The regulation­s, effective Jan 1, require factories making formula to register those products with China’s Food and Drug Administra­tion and pass safety inspection­s. Plants are limited to working with three brands, and those brands can make only three different products each.

Products not certified by the government were banned from sale. Those typically came from smaller, sometimes dubious local brands that used generic powder and put their own labels on it.

With the new laws, they’ve been shoved out of factories in favour of multinatio­nal heavyweigh­ts with enough demand – and consumer trust – to keep manufactur­ing lines running at capacity.

“There are so many formulas for infant milk powder in the market,” said Liu Xuecong, secretary general of the government-supervised China Nutrition and Health Food Associatio­n. “Making formula is random and changes so frequently, and companies put forward so many concepts that consumers find it difficult to choose.”

China’s FDA has approved 940 infant-formula products from 129 factories so far, the agency said. That compares with more than 2,300 formulatio­ns available to parents before Jan 1.
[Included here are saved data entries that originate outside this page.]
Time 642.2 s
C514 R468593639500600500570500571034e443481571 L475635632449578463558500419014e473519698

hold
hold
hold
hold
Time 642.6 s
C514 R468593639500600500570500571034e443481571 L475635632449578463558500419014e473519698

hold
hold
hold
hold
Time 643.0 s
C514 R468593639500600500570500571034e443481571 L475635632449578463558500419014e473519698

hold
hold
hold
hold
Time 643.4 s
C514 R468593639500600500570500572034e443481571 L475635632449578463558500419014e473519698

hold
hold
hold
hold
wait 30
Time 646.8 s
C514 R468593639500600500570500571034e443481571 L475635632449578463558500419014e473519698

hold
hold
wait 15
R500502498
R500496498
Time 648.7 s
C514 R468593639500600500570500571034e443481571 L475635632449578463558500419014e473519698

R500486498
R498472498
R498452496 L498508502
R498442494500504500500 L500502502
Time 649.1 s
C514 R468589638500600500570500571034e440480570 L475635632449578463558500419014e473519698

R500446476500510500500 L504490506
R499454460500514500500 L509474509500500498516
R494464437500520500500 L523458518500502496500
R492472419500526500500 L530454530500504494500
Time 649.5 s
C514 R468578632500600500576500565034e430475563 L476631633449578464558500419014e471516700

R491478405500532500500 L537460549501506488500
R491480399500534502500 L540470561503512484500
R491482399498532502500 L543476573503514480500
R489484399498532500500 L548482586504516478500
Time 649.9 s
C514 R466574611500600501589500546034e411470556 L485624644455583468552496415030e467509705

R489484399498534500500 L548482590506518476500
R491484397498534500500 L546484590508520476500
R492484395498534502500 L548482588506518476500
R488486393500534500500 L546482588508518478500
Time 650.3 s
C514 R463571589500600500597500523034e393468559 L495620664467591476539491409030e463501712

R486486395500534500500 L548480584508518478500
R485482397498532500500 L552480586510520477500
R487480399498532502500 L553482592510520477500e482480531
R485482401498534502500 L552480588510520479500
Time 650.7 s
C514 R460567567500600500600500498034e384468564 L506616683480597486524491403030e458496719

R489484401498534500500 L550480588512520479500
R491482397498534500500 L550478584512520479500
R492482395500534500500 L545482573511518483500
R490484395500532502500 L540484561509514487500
The shakeup, in line with President Xi Jinping’s call to improve the quality of life for Chinese, has its roots in a 2008 scandal in which melamine-tainted milk and formula killed at least six infants and sickened tens of thousands more.

Even after a subsequent crackdown, scandals continued. In 2016, Shanghai police arrested nine people for producing and selling fake formula under the brand names Similac and Beingmate.

As recently as November, more than 18,000 cans of infant formula produced by Xinjiang Western Animal Husbandry were found to contain expired ingredient­s.

Mothers paranoid about what they were feeding their babies turned to more expensive foreign brands they assumed contain better ingredient­s and passed stricter safety checks. That vaulted Nestle, Danone and Reckitt Benckiser Group Plc into the top spots in the US$20bil (RM80bil) market, according to Euromonito­r Internatio­nal.

“If the quality is good, I’ll buy it, even if the price is high,” Zhou Liwen, a 34-year-old mother of a three-year-old son, said in Shanghai. “I have never considered local-brand formula. Safety is the biggest problem.”

The government is trying to strengthen quality control by requiring factories to send formula samples to authoritie­s such as the Chinese Academy of Inspection and Quarantine.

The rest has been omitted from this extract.